Contractual Obligations
Our future contractual obligations have not changed materially from the amounts disclosed in Part II, Item 7 of the 2003 Form 10-K with the following exceptions that occurred in the six months ended June 30, 2004:
• | Our purchased power and fuel commitments increased approximately $154 million with respect to 2004 payment obligations. | |||
• | See Note 4 for a list of payments due on total long-term debt and capitalized lease requirements. | |||
• | Our purchase obligations for 2005 increased approximately $190 million for our proposed acquisition of the Sundance Generating Station. See Note 5, “Regulatory Matters – Request for Proposals and Asset Purchase Agreement,” for a discussion of the asset purchase agreement between us and PPL Sundance, including required regulatory approvals. |
Off-Balance Sheet Arrangements
In 2003, we adopted FIN No. 46R, “Consolidation of Variable Interest Entities,” as it applies to special-purpose entities. FIN No. 46R requires that we consolidate a VIE if we have a majority of the risk of loss from the VIE’s activities or we are entitled to receive a majority of the VIE’s residual returns or both. A VIE is a corporation, partnership, trust or any other legal structure that either does not have equity investors with voting rights or has equity investors that do not provide sufficient financial resources for the entity to support its activities.
In 1986, we entered into agreements with three separate SPE lessors in order to sell and lease back interests in Palo Verde Unit 2. The leases are accounted for as operating leases in accordance with GAAP. Based on our assessment of FIN No. 46R, we are not required to consolidate the Palo Verde VIEs.

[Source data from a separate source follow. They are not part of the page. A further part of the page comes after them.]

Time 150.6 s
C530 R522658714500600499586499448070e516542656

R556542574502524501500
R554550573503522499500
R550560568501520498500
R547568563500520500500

We are exposed to losses under the Palo Verde sale leaseback agreements upon the occurrence of certain events that we do not consider to be reasonably likely to occur. Under certain circumstances (for example, the NRC issuing specified violation orders with respect to Palo Verde or the occurrence of specified nuclear events), we would be required to assume the debt associated with the transactions, make specified payments to the equity participants, and take title to the leased Unit 2 interests, which, if appropriate, may be required to be written down in value. If such an event had occurred as of June 30, 2004, we would have been required to assume approximately $250 million of debt and pay the equity participants approximately $195 million.
In the first quarter of 2004, we adopted FIN No. 46R for all other contractual arrangements. There was no impact to our financial statements.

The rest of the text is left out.